Dec 7, 2015
This is how I got PHP 7 and APCu running on one of the entry-level Digital Ocean droplets:
PHP 7
sudo apt-get install python-software-properties
sudo add-apt-repository ppa:ondrej/php-7.0
apt-get update && apt-get purge php5-fpm && apt-get --purge autoremove && apt-get install php7.0-fpm php7.0-mysql php7.0-gd php7.0-dev
If you need additional php7.0 packages, check the list:
sudo apt-cache search php7
In my enabled nginx site configs (I'm sure there's a place to put this globally, but I only had a couple of sites, so I didn't bother researching that for now):
Replace:
fastcgi_pass unix:/var/run/php5-fpm.sock;
With:
fastcgi_pass unix:/var/run/php/php7.0-fpm.sock;
APCu
git clone https://github.com/krakjoe/apcu
Follow the instructions for building APCu in the INSTALL file
In addition to the updates to php.ini described in the INSTALL file, update the 'extensions_dir' directive:
extension_dir = "
/usr/lib/php/20151012/"
Do the same for both the FPM and CLI versions of php.ini
Restart PHP-FPM and Nginx:
sudo service php7.0-fpm restart
sudo service nginx restart
That did it for me. With APCu installed, I can continue to use APC as the driver for session and cache in my Laravel 5 apps when Memcache, Redis, etc. are overkill.
Jan 9, 2015
So I run an "extras" script after installing Laravel's Homestead that installs LDAP, Oracle Drivers, and Oh-My-Zsh among other things. But afterwards, I cannot run the "serve" command in the homestead VM to add new Nginx sites. I've finally figured out that the serve command is actually a bash shell alias function thingy inside .bash_aliases, so it's being ignored once I switch to Oh-My-Zsh.

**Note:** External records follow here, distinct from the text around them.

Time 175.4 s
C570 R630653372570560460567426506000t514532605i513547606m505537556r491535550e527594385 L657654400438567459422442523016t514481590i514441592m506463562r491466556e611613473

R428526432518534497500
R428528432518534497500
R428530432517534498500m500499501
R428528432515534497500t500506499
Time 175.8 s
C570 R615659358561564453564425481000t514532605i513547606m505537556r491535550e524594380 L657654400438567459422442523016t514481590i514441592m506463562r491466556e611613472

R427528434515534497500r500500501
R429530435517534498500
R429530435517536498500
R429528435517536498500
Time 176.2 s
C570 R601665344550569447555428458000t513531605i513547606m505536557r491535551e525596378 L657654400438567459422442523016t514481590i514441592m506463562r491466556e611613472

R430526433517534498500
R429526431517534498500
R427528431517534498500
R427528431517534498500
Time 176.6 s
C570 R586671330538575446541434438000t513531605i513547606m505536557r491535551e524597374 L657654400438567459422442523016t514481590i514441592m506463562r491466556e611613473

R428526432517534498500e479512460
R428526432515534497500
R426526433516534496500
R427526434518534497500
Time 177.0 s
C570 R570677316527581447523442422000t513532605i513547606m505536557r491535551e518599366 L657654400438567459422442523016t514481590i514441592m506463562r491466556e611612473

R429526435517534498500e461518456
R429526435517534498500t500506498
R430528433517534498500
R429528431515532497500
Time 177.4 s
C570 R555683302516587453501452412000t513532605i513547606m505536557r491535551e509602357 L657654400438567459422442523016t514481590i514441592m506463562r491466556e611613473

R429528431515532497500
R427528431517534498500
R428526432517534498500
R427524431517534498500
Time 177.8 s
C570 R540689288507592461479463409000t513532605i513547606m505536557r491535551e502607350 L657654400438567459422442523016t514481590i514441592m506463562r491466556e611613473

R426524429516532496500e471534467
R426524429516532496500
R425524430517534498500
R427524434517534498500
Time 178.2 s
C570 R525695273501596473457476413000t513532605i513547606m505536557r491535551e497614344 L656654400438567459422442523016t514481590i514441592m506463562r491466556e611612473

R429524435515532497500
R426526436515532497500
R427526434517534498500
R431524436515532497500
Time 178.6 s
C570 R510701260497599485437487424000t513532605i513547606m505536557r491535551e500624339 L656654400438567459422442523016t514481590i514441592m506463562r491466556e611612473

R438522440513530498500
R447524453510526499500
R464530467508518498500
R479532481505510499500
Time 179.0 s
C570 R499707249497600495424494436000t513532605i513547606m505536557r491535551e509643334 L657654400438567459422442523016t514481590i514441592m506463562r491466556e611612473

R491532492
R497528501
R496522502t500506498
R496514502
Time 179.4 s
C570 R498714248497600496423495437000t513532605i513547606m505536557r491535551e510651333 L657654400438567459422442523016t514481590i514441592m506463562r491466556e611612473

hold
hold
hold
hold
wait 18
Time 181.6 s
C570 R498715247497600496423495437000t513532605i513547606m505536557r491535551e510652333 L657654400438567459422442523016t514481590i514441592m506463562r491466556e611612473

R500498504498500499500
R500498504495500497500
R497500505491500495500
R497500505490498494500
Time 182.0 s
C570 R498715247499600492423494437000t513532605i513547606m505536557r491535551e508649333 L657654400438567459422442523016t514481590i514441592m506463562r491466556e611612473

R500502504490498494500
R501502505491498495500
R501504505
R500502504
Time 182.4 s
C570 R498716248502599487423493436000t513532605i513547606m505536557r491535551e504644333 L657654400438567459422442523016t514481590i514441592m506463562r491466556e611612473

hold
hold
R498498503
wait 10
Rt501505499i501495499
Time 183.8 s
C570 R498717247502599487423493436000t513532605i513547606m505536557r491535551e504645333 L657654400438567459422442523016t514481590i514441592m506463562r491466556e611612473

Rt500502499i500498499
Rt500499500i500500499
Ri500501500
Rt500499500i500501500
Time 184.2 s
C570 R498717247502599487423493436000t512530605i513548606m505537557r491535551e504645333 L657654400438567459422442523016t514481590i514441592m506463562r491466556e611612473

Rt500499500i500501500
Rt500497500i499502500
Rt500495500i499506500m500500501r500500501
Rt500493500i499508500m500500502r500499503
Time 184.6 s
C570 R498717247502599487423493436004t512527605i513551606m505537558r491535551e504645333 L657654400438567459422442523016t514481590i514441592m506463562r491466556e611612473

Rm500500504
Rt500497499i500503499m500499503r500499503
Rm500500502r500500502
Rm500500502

Simply copying the serve function to .zshrc doesn't work due to some apparent syntax differences with bash and zsh. After digging around a bit, I've slightly modified the function to work now with zsh inside .zshrc:
Hopefully this helps someone else, or maybe someone has a better solution altogether.
Jun 20, 2014
Having a single Vagrant VM for all of my projects is nice, but I was used to controlling Vagrant from within a project's folder in Terminal and not having to go back to the central Homestead folder to run things like vagrant up
or vagrant reload
.
Adding these to my Oh-My-Zsh config (.zshrc) seems to do the trick:
alias devup="cd '/Users/gtaylor/Sites/Work/Homestead' && vagrant up && cd - 1> /dev/null"
alias devreload="cd '/Users/gtaylor/Sites/Work/Homestead' && vagrant reload && cd - 1> /dev/null"
alias devdown="cd '/Users/gtaylor/Sites/Work/Homestead' && vagrant halt && cd - 1> /dev/null"
I'm using these in conjunction with `alias dev='ssh [email protected] -p 2222'` from the Homestead documentation.
Jun 18, 2014
I put off moving my existing vagrant dev VMs over to [Laravel's Homestead](http://laravel.com/docs/homestead) for a couple of reasons:
- It doesn't completely match my production environments (Ubuntu 14.04 instead 12.04, PHP 5.5 instead of 5.4, Nginx instead of Apache).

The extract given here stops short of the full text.